The Garrulous Jay – Our Mutual Friends

Publish date

18/12/21

Who should businesses be owned by? This question came to the fore again last week when policyholders of insurer LV – the mutual formerly known as Liverpool Victoria Friendly Society – ignored the exhortations of their Board and rejected a takeover bid by private equity house, Bain Capital. The company’s mutuality was thus preserved and within minutes another mutual insurer, Royal London, resurrected merger talks.

Owners of businesses come in many different shapes and sizes: founding families, institutional investors for both publicly traded and privately held companies, the State, employees and customers to name the main ones. Arguments for and against each are well-rehearsed.

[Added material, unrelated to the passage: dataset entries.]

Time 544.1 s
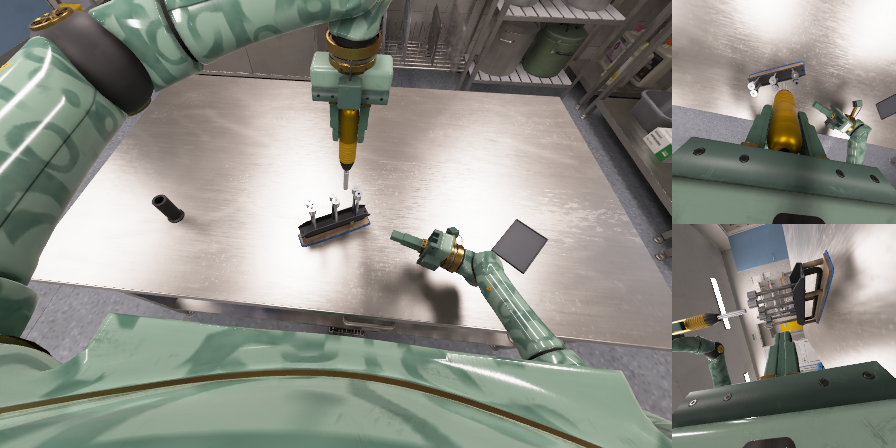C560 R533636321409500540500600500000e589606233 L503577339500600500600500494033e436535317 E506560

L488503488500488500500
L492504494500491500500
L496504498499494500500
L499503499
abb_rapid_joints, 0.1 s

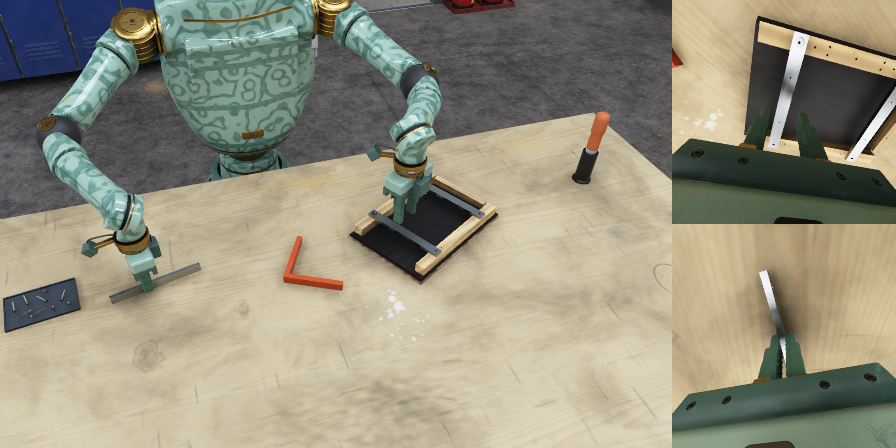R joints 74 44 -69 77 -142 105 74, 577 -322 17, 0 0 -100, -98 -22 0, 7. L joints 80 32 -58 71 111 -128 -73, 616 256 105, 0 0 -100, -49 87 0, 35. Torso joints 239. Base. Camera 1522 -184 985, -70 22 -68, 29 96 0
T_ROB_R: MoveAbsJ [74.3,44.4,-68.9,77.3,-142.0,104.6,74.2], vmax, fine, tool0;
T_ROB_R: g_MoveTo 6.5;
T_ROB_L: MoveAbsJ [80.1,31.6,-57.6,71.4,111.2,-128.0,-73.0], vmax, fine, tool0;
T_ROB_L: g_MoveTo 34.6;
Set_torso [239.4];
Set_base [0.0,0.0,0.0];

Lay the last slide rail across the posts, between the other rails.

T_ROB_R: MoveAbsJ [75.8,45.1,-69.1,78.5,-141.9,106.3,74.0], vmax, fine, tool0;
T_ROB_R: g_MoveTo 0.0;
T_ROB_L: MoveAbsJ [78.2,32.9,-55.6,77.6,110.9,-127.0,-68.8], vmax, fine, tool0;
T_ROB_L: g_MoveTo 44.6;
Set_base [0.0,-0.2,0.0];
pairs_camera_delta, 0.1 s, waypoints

Proponents of institutional investors cite as an advantage the relentless drive and unquenchable thirst for growth and returns imposed by such shareholders. But paradoxically critics of this model might also cite the relentless drive and unquenchable thirst for growth and returns as a weakness, with short-term profits detracting from long-term success.

By contrast, companies owned by families, employees or clients might take a much longer-term approach as they consider the next generation of owners and focus on building a sense of loyalty and continuity among staff and customers. There is also an alignment of interests here that increases the likelihood companies so owned will ‘do the right thing’ for the benefit of the business. Critics might say these business can lack drive, innovation and competitive momentum leading ultimately to the risk of their own demise.

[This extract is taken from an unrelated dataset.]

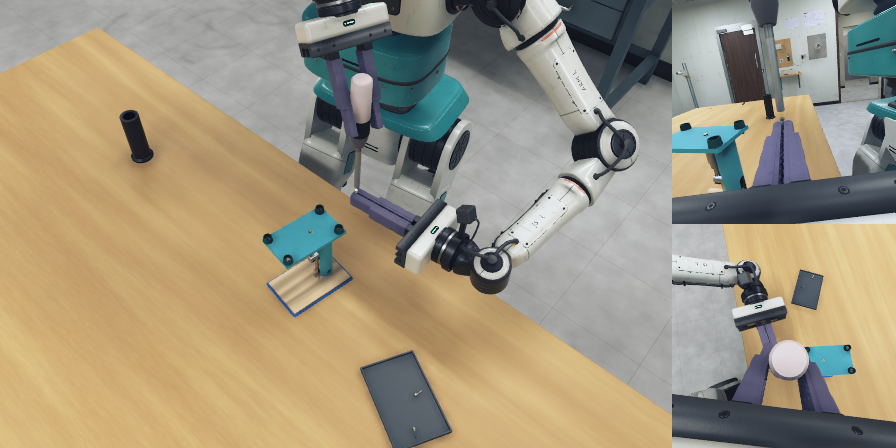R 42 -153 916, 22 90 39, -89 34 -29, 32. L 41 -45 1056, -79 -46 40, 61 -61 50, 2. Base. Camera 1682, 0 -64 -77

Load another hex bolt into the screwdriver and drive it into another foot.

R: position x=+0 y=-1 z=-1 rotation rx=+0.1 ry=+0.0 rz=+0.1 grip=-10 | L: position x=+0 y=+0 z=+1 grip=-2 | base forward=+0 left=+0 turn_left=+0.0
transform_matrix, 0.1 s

State-owned enterprises are out of favour in many geographies, but less so in others. Those opposed to public ownership would cite this as not being part of what the State should do or, in the UK at least, recall the dismal decline of publicly owned companies in the 1970s. But the need to rescue private railway franchises and the recent shambles in the energy market perhaps make the argument for a role for the State in certain sectors of the economy. In others the State’s role is taken as a given, such as in health and education for example.

But perhaps ownership is a red herring. Perhaps what really matters is the culture of the organisation in question and the competence and incentivisation of its management.

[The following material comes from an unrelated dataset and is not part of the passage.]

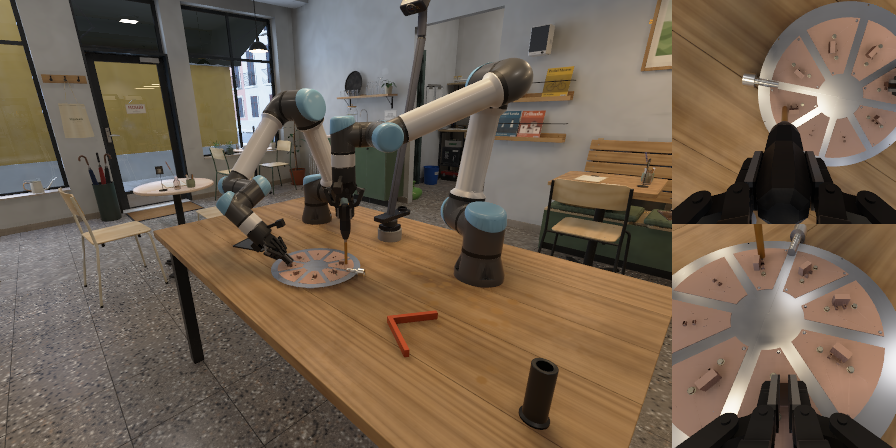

There are plenty of examples of mutuals that have not fared well. It turned out not to be such an Equitable Life for Henry after all! Equally, there is nothing inevitable about State-owned enterprises being inefficient, bureaucratic behemoths if management is sufficiently talented and appropriately compensated.

Perhaps most obviously at the current time, however, the enormous environmental challenges faced by society are requiring public and private companies alike to question their raison d’etre, and to extend this beyond the maximisation of profits and returns. Or, put another way, in order to achieve long-term success shareholders are demanding management think far more strategically about the fundamental purpose of the businesses they run.

That can only be a good thing.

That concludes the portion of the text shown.